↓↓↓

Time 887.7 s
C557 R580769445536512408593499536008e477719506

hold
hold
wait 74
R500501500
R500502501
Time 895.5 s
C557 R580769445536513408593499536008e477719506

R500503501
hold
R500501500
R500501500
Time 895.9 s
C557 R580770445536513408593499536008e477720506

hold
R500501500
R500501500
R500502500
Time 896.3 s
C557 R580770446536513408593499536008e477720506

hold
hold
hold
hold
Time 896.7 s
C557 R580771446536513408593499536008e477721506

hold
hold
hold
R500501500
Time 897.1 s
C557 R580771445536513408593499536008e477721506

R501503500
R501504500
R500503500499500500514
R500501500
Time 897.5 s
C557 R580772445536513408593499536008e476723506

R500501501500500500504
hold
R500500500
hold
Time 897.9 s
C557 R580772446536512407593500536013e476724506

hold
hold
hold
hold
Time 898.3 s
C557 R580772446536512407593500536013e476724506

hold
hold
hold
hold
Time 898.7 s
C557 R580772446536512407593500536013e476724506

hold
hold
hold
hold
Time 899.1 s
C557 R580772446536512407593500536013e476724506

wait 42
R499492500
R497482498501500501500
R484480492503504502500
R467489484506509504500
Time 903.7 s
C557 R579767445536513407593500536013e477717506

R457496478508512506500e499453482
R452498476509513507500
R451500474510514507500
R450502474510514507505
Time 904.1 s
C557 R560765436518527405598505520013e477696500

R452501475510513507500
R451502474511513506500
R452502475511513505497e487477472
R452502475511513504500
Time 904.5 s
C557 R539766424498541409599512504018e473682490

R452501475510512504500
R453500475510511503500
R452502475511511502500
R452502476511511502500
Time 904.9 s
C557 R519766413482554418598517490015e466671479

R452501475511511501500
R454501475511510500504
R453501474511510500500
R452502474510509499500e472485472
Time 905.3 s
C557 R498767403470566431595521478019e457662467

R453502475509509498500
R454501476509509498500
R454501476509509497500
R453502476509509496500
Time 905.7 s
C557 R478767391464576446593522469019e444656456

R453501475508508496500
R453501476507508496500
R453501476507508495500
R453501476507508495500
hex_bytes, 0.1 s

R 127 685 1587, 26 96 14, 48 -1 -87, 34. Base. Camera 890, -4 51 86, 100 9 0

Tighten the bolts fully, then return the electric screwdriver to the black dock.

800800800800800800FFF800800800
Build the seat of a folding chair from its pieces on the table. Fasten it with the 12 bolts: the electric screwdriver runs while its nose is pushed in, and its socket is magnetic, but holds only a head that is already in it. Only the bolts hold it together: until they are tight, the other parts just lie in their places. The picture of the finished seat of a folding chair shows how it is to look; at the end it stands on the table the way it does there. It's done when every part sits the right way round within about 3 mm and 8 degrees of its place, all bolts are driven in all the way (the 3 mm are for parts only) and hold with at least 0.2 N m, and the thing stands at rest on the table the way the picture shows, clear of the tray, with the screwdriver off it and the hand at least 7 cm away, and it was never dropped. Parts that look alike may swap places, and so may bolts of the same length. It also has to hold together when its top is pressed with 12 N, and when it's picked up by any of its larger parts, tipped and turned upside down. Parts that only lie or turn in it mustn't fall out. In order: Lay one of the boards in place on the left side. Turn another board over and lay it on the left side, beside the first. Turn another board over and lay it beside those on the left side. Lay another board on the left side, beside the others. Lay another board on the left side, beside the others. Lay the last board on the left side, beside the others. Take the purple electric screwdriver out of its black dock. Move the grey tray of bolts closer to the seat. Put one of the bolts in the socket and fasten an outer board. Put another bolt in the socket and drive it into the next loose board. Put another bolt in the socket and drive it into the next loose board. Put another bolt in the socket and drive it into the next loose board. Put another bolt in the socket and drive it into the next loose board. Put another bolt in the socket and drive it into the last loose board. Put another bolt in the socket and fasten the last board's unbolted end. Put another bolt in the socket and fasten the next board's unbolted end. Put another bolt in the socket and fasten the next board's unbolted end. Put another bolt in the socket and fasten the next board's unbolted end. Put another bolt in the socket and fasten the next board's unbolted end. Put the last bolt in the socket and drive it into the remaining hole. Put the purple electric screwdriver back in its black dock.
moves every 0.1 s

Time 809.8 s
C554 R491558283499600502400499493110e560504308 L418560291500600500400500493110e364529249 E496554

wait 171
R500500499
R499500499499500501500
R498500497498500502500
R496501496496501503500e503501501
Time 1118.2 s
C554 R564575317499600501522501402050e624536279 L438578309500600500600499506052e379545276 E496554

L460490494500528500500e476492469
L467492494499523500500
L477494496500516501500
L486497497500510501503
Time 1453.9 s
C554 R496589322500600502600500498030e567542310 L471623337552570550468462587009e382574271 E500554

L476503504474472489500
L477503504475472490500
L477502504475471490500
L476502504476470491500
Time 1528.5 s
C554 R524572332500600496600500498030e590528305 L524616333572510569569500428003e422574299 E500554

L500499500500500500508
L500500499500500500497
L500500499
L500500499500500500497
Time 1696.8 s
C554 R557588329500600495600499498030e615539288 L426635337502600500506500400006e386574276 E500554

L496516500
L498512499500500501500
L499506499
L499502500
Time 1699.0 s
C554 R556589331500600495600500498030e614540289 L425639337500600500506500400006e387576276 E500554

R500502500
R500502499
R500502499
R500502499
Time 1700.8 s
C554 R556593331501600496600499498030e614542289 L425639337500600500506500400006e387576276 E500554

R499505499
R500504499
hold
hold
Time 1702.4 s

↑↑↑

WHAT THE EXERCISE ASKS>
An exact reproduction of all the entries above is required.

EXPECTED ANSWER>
Time 887.7 s
C557 R580769445536512408593499536008e477719506

hold
hold
wait 74
R500501500
R500502501
Time 895.5 s
C557 R580769445536513408593499536008e477719506

R500503501
hold
R500501500
R500501500
Time 895.9 s
C557 R580770445536513408593499536008e477720506

hold
R500501500
R500501500
R500502500
Time 896.3 s
C557 R580770446536513408593499536008e477720506

hold
hold
hold
hold
Time 896.7 s
C557 R580771446536513408593499536008e477721506

hold
hold
hold
R500501500
Time 897.1 s
C557 R580771445536513408593499536008e477721506

R501503500
R501504500
R500503500499500500514
R500501500
Time 897.5 s
C557 R580772445536513408593499536008e476723506

R500501501500500500504
hold
R500500500
hold
Time 897.9 s
C557 R580772446536512407593500536013e476724506

hold
hold
hold
hold
Time 898.3 s
C557 R580772446536512407593500536013e476724506

hold
hold
hold
hold
Time 898.7 s
C557 R580772446536512407593500536013e476724506

hold
hold
hold
hold
Time 899.1 s
C557 R580772446536512407593500536013e476724506

wait 42
R499492500
R497482498501500501500
R484480492503504502500
R467489484506509504500
Time 903.7 s
C557 R579767445536513407593500536013e477717506

R457496478508512506500e499453482
R452498476509513507500
R451500474510514507500
R450502474510514507505
Time 904.1 s
C557 R560765436518527405598505520013e477696500

R452501475510513507500
R451502474511513506500
R452502475511513505497e487477472
R452502475511513504500
Time 904.5 s
C557 R539766424498541409599512504018e473682490

R452501475510512504500
R453500475510511503500
R452502475511511502500
R452502476511511502500
Time 904.9 s
C557 R519766413482554418598517490015e466671479

R452501475511511501500
R454501475511510500504
R453501474511510500500
R452502474510509499500e472485472
Time 905.3 s
C557 R498767403470566431595521478019e457662467

R453502475509509498500
R454501476509509498500
R454501476509509497500
R453502476509509496500
Time 905.7 s
C557 R478767391464576446593522469019e444656456

R453501475508508496500
R453501476507508496500
R453501476507508495500
R453501476507508495500
hex_bytes, 0.1 s

R 127 685 1587, 26 96 14, 48 -1 -87, 34. Base. Camera 890, -4 51 86, 100 9 0

Tighten the bolts fully, then return the electric screwdriver to the black dock.

800800800800800800FFF800800800
Build the seat of a folding chair from its pieces on the table. Fasten it with the 12 bolts: the electric screwdriver runs while its nose is pushed in, and its socket is magnetic, but holds only a head that is already in it. Only the bolts hold it together: until they are tight, the other parts just lie in their places. The picture of the finished seat of a folding chair shows how it is to look; at the end it stands on the table the way it does there. It's done when every part sits the right way round within about 3 mm and 8 degrees of its place, all bolts are driven in all the way (the 3 mm are for parts only) and hold with at least 0.2 N m, and the thing stands at rest on the table the way the picture shows, clear of the tray, with the screwdriver off it and the hand at least 7 cm away, and it was never dropped. Parts that look alike may swap places, and so may bolts of the same length. It also has to hold together when its top is pressed with 12 N, and when it's picked up by any of its larger parts, tipped and turned upside down. Parts that only lie or turn in it mustn't fall out. In order: Lay one of the boards in place on the left side. Turn another board over and lay it on the left side, beside the first. Turn another board over and lay it beside those on the left side. Lay another board on the left side, beside the others. Lay another board on the left side, beside the others. Lay the last board on the left side, beside the others. Take the purple electric screwdriver out of its black dock. Move the grey tray of bolts closer to the seat. Put one of the bolts in the socket and fasten an outer board. Put another bolt in the socket and drive it into the next loose board. Put another bolt in the socket and drive it into the next loose board. Put another bolt in the socket and drive it into the next loose board. Put another bolt in the socket and drive it into the next loose board. Put another bolt in the socket and drive it into the last loose board. Put another bolt in the socket and fasten the last board's unbolted end. Put another bolt in the socket and fasten the next board's unbolted end. Put another bolt in the socket and fasten the next board's unbolted end. Put another bolt in the socket and fasten the next board's unbolted end. Put another bolt in the socket and fasten the next board's unbolted end. Put the last bolt in the socket and drive it into the remaining hole. Put the purple electric screwdriver back in its black dock.
moves every 0.1 s

Time 809.8 s
C554 R491558283499600502400499493110e560504308 L418560291500600500400500493110e364529249 E496554

wait 171
R500500499
R499500499499500501500
R498500497498500502500
R496501496496501503500e503501501
Time 1118.2 s
C554 R564575317499600501522501402050e624536279 L438578309500600500600499506052e379545276 E496554

L460490494500528500500e476492469
L467492494499523500500
L477494496500516501500
L486497497500510501503
Time 1453.9 s
C554 R496589322500600502600500498030e567542310 L471623337552570550468462587009e382574271 E500554

L476503504474472489500
L477503504475472490500
L477502504475471490500
L476502504476470491500
Time 1528.5 s
C554 R524572332500600496600500498030e590528305 L524616333572510569569500428003e422574299 E500554

L500499500500500500508
L500500499500500500497
L500500499
L500500499500500500497
Time 1696.8 s
C554 R557588329500600495600499498030e615539288 L426635337502600500506500400006e386574276 E500554

L496516500
L498512499500500501500
L499506499
L499502500
Time 1699.0 s
C554 R556589331500600495600500498030e614540289 L425639337500600500506500400006e387576276 E500554

R500502500
R500502499
R500502499
R500502499
Time 1700.8 s
C554 R556593331501600496600499498030e614542289 L425639337500600500506500400006e387576276 E500554

R499505499
R500504499
hold
hold
Time 1702.4 s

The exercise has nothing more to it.